Here we hook the simulator to the BRAIN:

$ python breakout.py — brainnpc= <http link to BRAIN server>
$ bonsai sims list
breakout 1 instance ready

Finally, we give the command to start training:

$ bonsai brain train mybreakout
training started.

Training is initiated with an explicit command from the user. In order for training to proceed, the user needs to have already submitted compiled Inkling code and registered all simulators with the BRAIN Server as we did above.

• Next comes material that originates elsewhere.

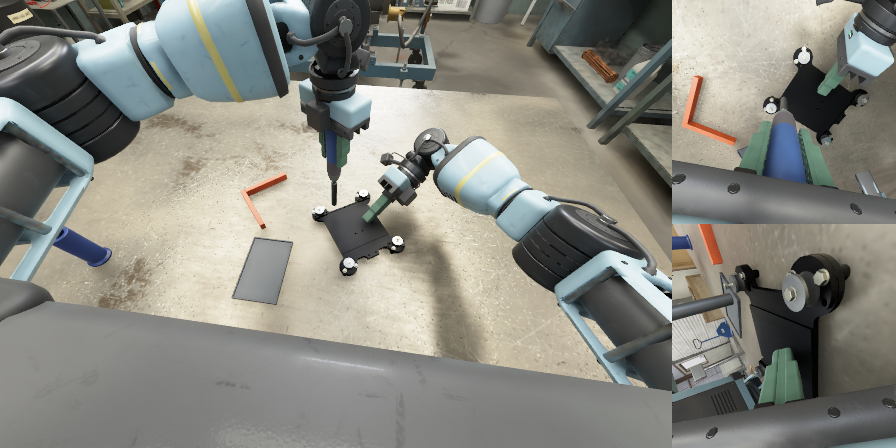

Once an algorithm is chosen, the BRAIN Server will proceed with training the BRAIN’s Mental Model via the Curricula. The BRAIN Server manages all of the data streaming, data storage, efficient allocation of hardware resources, choosing when to train each Concept, how much (or little) to train a Concept given its relevance within the Mental Model (i.e. dealing with the common problems of overfitting and underfitting), and generally is responsible for producing a trained BRAIN based on the given Mental Model and Curricula.

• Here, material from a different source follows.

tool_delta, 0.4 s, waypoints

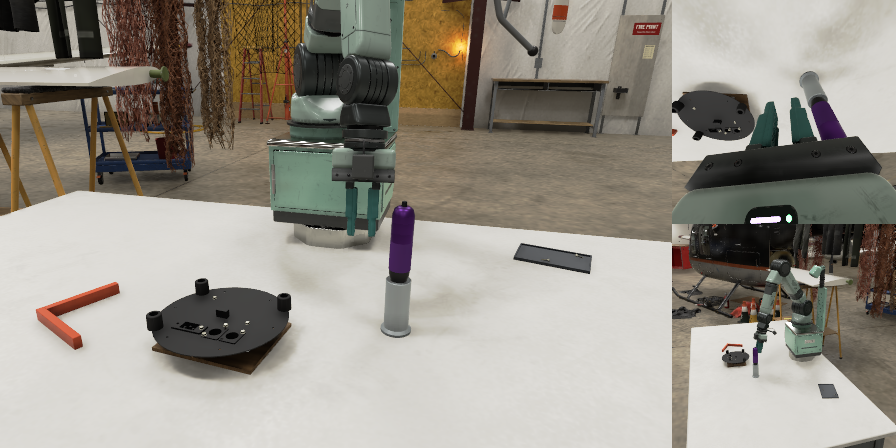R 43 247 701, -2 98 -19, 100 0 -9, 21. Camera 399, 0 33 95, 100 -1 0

As is the case with picking an appropriate learning algorithm, guiding training — notably avoiding overfitting and underfitting — to produce an accurate AI solution is a task that requires knowledge and experience in training AIs, and the BRAIN server has an encoded set of heuristics to manage this without user involvement.

The process of picking the right algorithm and guiding training is itself a BRAIN that Bonsai has trained (and will continue to train), meaning Bonsai BRAIN will get better at building BRAINs each time a new one is built.

Deploy

$ bonsai brain deploy mybreakout
deploy success.
Connect to https://brains.bons.ai/<link to trained BRAIN>

Once a BRAIN has been sufficiently trained, it can be deployed such that it can be used by the user’s production application. The interface for using a deployed BRAIN is simple: the user submits data (of the same type as the BRAIN was trained with) to a BRAIN Server API and receives the BRAIN’s evaluation of that data.

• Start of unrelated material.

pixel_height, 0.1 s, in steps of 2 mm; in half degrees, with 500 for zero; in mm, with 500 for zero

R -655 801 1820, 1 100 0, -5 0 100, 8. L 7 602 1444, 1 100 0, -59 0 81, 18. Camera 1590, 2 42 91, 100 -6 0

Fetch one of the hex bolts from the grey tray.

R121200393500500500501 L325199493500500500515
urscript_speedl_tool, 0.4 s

Bonsai’s platform consists of three pillars — a special purpose programming language called Inkling, a BRAIN server backend that abstracts the implementation details for programming AI, and a Mastermind IDE that allows a visual studio-like experience for authoring and debugging. We will talk about the Mastermind experience in a later blogpost.

Our mission is to enable any software developer to build AI solutions regardless of their AI expertise. This is the promise of Bonsai, handing the keys of the kingdom to anyone who needs and wants to use it.